LOUIS: Forget it. Look, thanks for asking.
JOE: Well…
LOUIS: I mean, it really is nice of you.
(He starts crying again)
Sorry. Sick friend…
JOE: Oh, I'm sorry.
LOUIS: Yeah, yeah, well, that’s sweet.
Three of your colleagues have preceded you to this baleful sight and
and you're the first one to ask. The others just opened the door, saw me, and fled. I hope they had to pee real bad.
JOE (Handing him a wad of toilet paper): They just didn't want to intrude.
LOUIS: Hah. Reaganite heartless macho asshole lawyers.
JOE: Oh, that's unfair.
LOUIS: What is? Heartless? Macho? Reaganite? Lawyer?
JOE: I voted for Reagan.
LOUIS: You did?
JOE: Twice.
LOUIS: Twice?
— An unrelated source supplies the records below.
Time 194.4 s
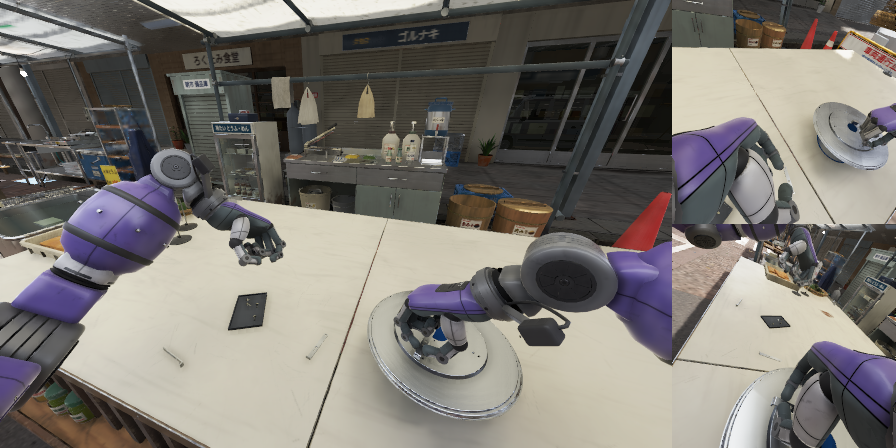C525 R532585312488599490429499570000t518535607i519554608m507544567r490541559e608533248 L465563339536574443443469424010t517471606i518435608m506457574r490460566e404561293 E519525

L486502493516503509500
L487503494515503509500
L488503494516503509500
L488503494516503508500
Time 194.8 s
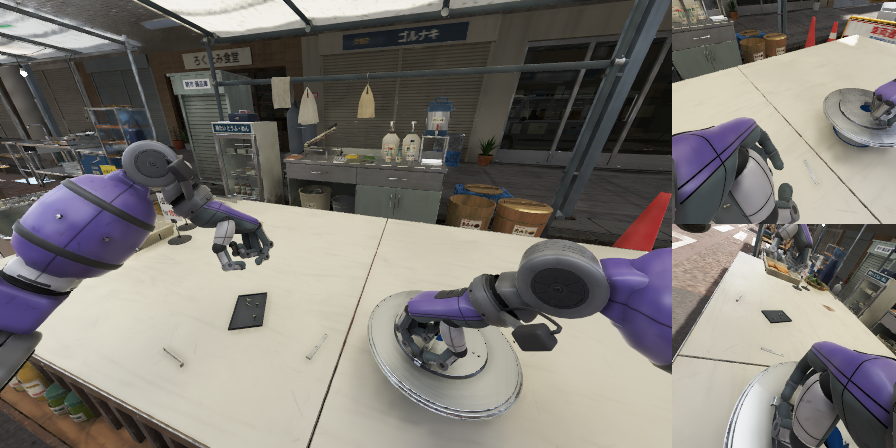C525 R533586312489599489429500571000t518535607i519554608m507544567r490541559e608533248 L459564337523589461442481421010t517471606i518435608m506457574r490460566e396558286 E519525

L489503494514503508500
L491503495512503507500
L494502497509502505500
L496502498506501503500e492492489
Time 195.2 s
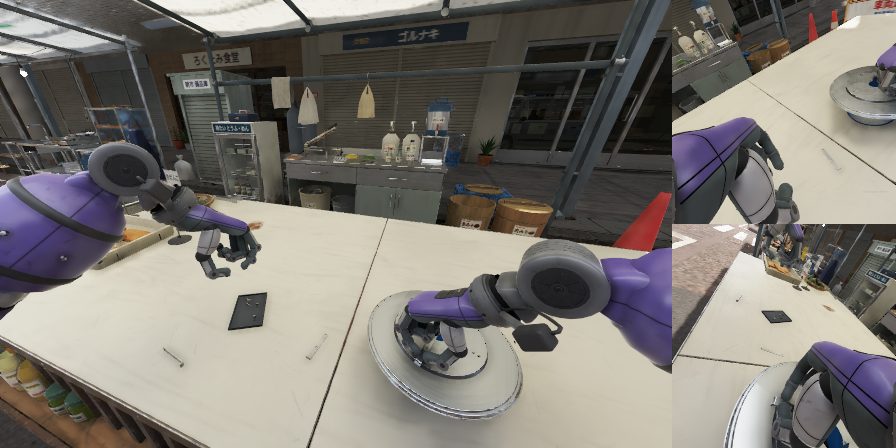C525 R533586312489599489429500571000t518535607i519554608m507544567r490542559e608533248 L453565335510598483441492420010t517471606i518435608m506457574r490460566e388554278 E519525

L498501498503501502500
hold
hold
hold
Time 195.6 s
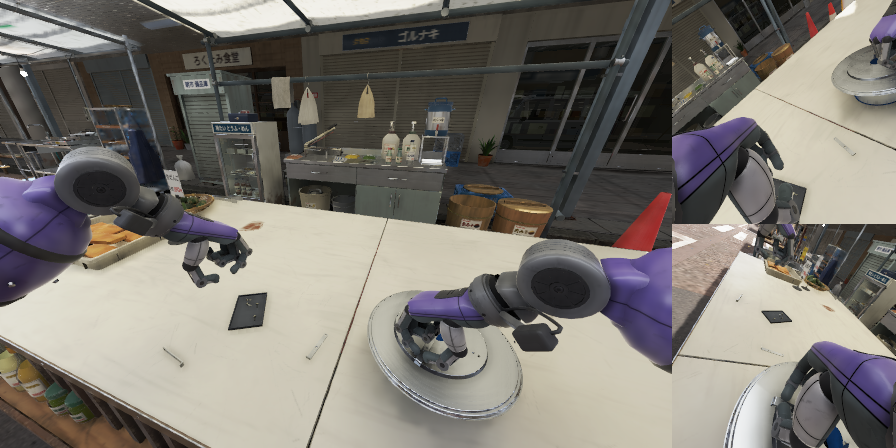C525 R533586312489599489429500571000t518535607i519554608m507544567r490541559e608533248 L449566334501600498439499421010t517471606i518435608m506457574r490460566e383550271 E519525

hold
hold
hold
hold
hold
Well, oh boy. A Gay Republican.
JOE: Excuse me?
LOUIS: Nothing.
JOE: I'm not...
Forget it.
LOUIS: Republican? Not Republican? Or…
JOE: What?
LOUIS: What?
JOE: Not gay. I'm not gay.
LOUIS: Oh. Sorry.
(Blows his nose loudly) It’s just…
JOE: Yes?
LOUIS: Well, Sometimes you can tell from the way a person sounds that...I mean you sound like a …
JOE: No I don’t. Like what?
LOUIS: Like a Republican.
(Little pause. Joe knows he’s being teased; Louis knows he knows. Joe decides to be a little brave)
JOE (Making sure no one is around): Do I? Sound like a…?
LOUIS: What? Like a…? Republican, or…? Do I?
JOE: Do you what?
LOUIS: Sound like a…?
JOE: Like a…?
I’m...confused.
Louis: Yes.
My name is Louis. But all my friends call me Louise.
I work in Word Processing. Thanks for the toilet paper.
(Louis offers Joe his hand, Joe reaches, Louis feints and pecks Joe on the cheek, then exits.)